Georgia Quinn of CoinList floated the idea that many companies that ICO’ed should have raised money in a more traditional way.
And Alfred echoed that sentiment, pointing to the bigger question as one of goals – “You have to decide what you are. Are you a company or are you an open source project?”
Whatever may happen, nearly everyone at the event agreed that the entrepreneurs behind crypto projects, especially ones using the ICO method, need to be clearer about what they’re about and what they plan on doing with any money raised.
Summarizing, Schneider said:
“We need to educate investors how to make better investment decisions.”
No doubt, investors have already started wising up to the opportunity presented by long delays in launching products.
When companies release a token long before anyone can actually use it on the platform, the token price often drops at some point below even its ICO or private sale price.
Geoffrey Arone, a partner at Arrington XRP Capital, said on stage that he’s taken meetings with very good companies, companies he believed could deliver, and still, he said, “I’ve turned them away when, with fair certainty, I can get this cheaper after it ICOs.”
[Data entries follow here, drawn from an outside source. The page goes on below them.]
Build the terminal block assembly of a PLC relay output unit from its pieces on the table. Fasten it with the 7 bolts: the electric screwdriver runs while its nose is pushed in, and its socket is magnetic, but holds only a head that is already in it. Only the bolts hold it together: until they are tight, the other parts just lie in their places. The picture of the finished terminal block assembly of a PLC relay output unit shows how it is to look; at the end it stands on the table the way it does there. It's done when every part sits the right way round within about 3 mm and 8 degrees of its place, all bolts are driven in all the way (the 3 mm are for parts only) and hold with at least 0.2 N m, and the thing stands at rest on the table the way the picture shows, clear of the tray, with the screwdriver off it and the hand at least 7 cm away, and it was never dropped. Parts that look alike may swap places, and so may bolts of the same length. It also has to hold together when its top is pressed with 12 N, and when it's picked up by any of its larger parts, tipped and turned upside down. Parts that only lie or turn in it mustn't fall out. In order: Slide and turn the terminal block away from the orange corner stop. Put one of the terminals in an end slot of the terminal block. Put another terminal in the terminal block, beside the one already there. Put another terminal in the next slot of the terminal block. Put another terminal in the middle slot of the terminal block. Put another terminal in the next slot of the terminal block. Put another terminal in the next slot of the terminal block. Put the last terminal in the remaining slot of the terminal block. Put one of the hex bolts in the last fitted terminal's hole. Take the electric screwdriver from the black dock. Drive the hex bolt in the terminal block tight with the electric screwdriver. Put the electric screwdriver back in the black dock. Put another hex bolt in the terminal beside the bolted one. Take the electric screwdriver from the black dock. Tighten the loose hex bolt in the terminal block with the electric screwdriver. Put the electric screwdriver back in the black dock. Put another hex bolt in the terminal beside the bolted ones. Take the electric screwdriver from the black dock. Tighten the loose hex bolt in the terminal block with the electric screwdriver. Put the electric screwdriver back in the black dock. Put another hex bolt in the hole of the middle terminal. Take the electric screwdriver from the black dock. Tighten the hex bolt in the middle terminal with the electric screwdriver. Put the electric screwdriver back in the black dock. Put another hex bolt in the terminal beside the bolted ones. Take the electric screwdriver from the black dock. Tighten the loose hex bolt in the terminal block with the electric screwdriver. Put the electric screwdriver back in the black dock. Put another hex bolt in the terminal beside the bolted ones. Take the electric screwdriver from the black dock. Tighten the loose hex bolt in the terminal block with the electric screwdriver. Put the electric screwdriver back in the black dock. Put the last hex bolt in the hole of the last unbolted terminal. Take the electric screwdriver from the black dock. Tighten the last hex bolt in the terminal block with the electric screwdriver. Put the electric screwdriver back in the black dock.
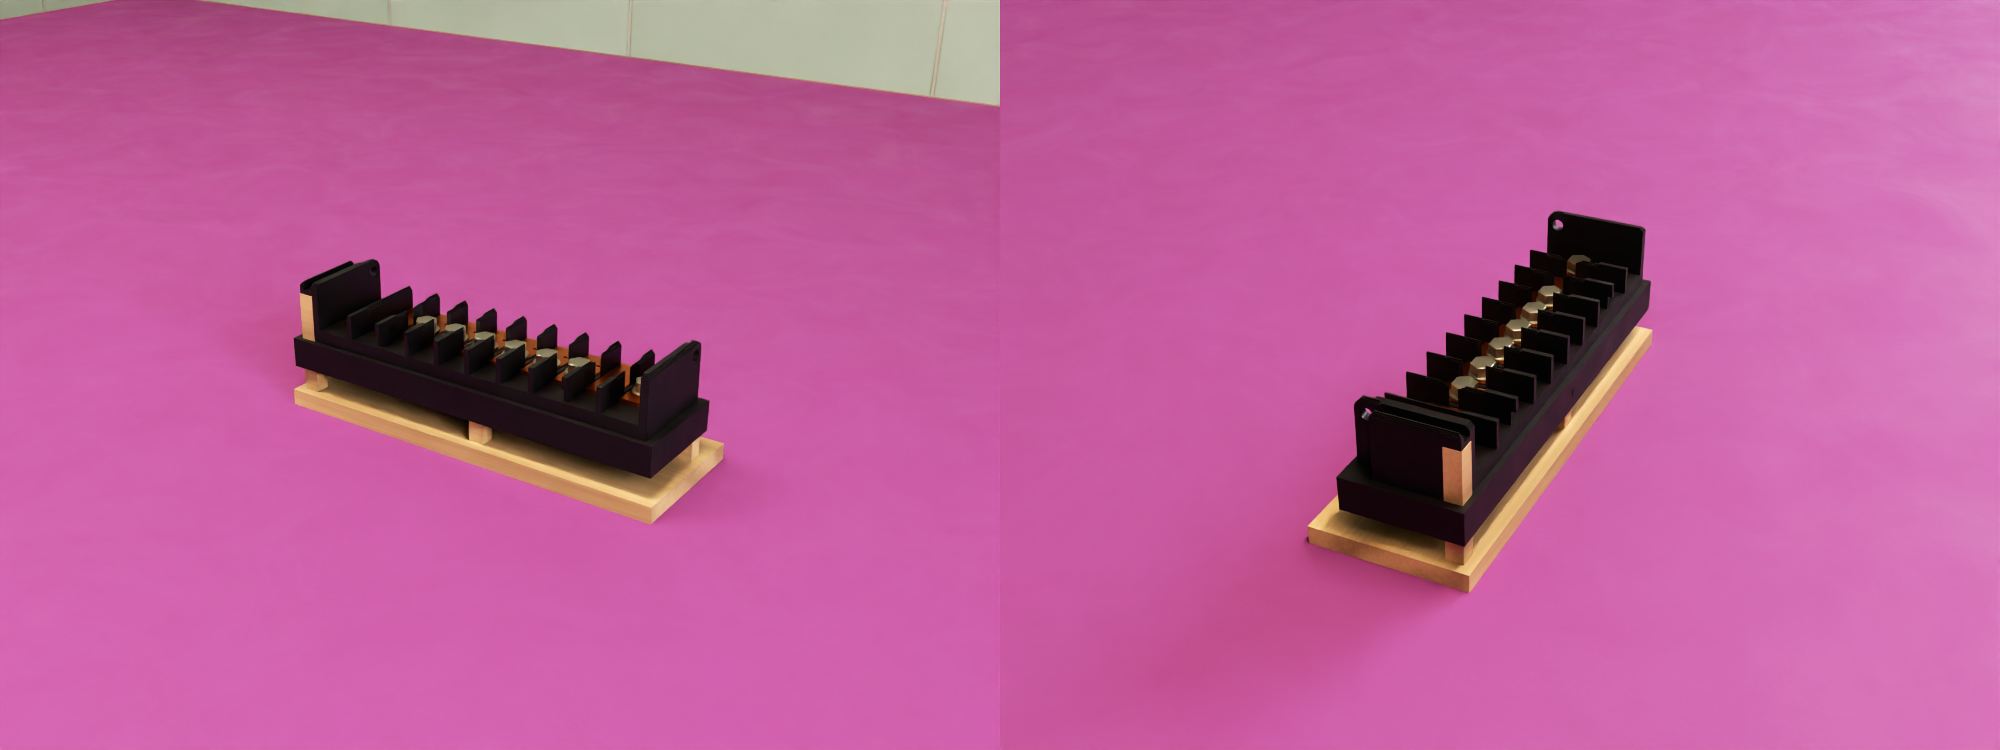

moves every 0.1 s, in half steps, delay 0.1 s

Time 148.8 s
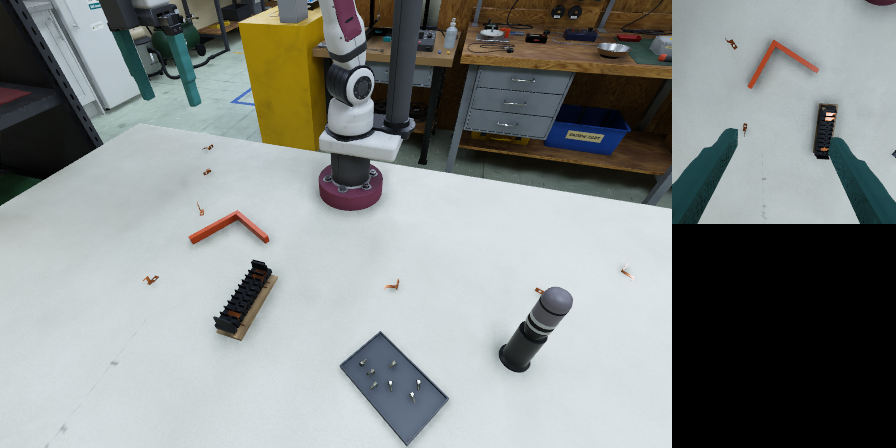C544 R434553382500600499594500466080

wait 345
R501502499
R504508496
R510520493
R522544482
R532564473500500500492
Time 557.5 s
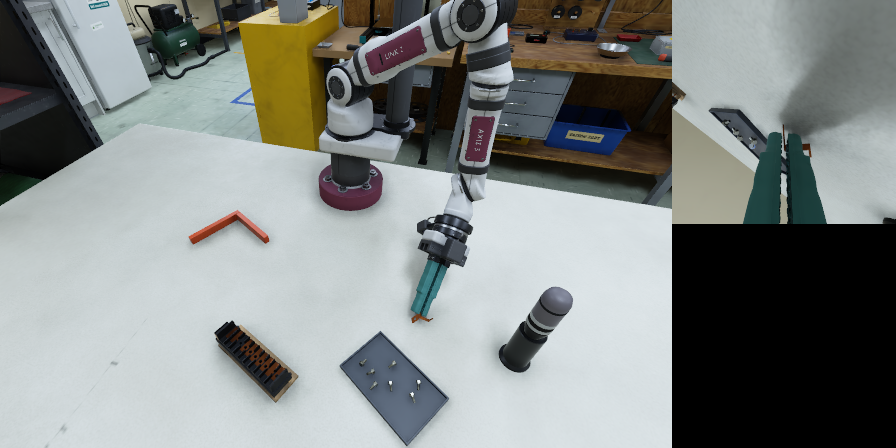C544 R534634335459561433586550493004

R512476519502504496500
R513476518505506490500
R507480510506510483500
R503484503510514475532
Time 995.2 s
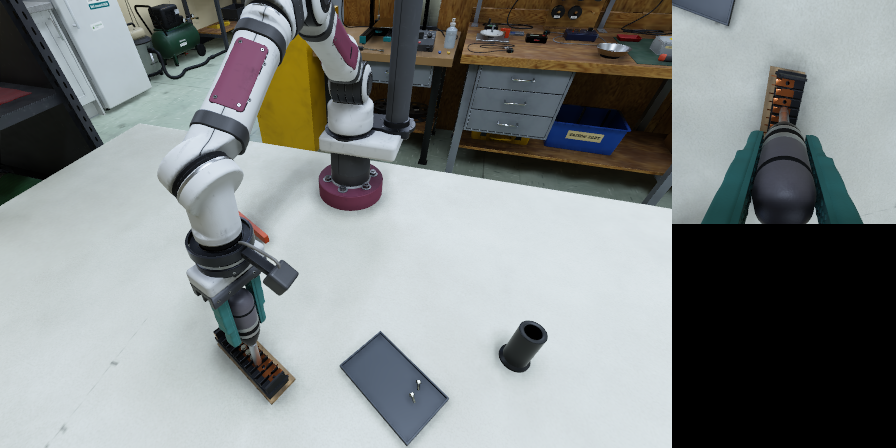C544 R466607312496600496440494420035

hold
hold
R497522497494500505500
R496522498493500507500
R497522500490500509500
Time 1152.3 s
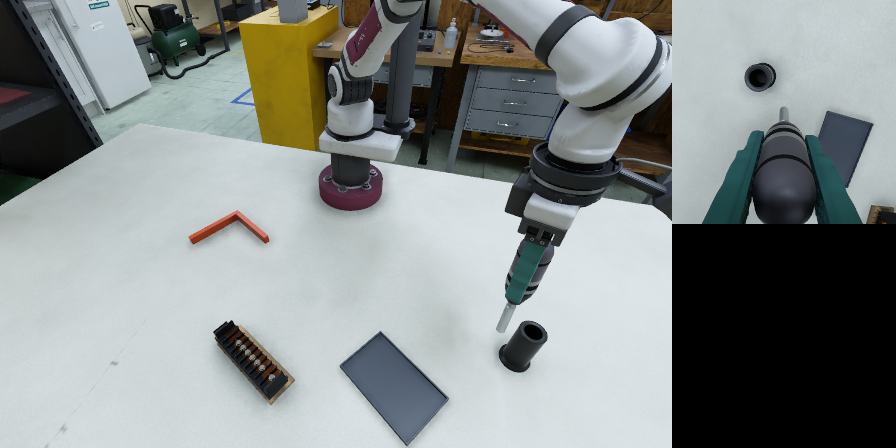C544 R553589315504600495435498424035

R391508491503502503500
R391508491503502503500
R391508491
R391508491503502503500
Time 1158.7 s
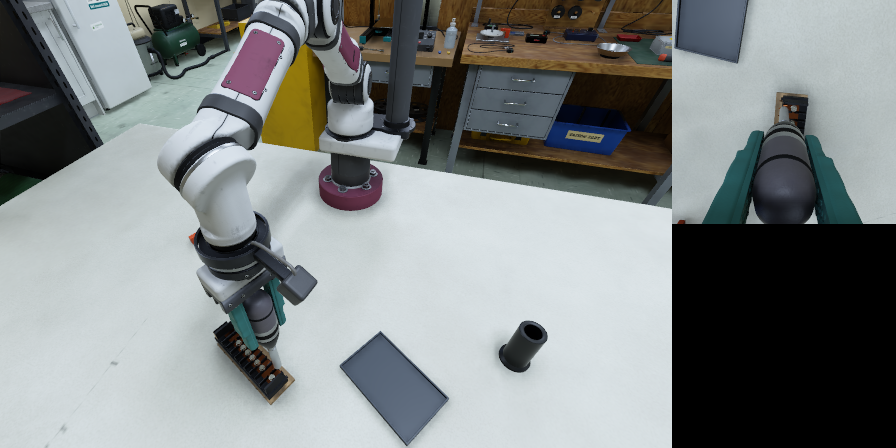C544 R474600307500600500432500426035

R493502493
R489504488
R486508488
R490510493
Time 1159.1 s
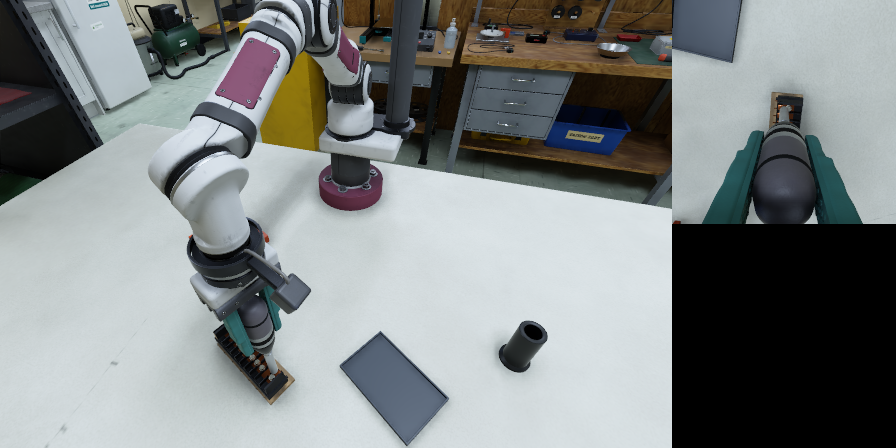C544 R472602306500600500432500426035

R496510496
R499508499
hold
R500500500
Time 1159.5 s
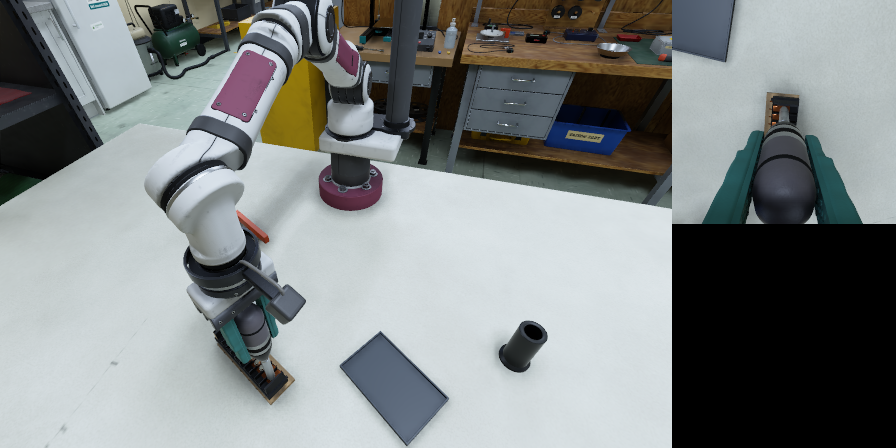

While the panel focused heavily on the atmosphere in the U.S., various participants on the floor pointed out that, in a different part of the world, the hype surrounding ICOs has yet to die down. For instance, in Asia, even though there have been various calls for crackdown on the industry, many people are still participating in crypto fundraising.
“It’s happening in Asia because there hasn’t been much of a crackdown,” Cadence’s Chu said. “I think the culture over there makes it more attractive for people to want to invest.”
Still, most people at the event agreed that entrepreneurs don’t need to raise huge amounts of money to be successful.
“The most interesting teams are raising less than $10 million,” Alfred said, pointing to projects like FOAM and Livepeer, which have progressed quickly on relatively small ICO raises.
So the main sale isn’t dead, but it is more modest.
“I think companies blindly raising off the idea, without backing up the technology or justifying the capital, it’s going to be harder to put that over investor heads,” Clockwork’s Zailckas told CoinDesk, concluding:
“I think it’s more related to: the hype phase is over.”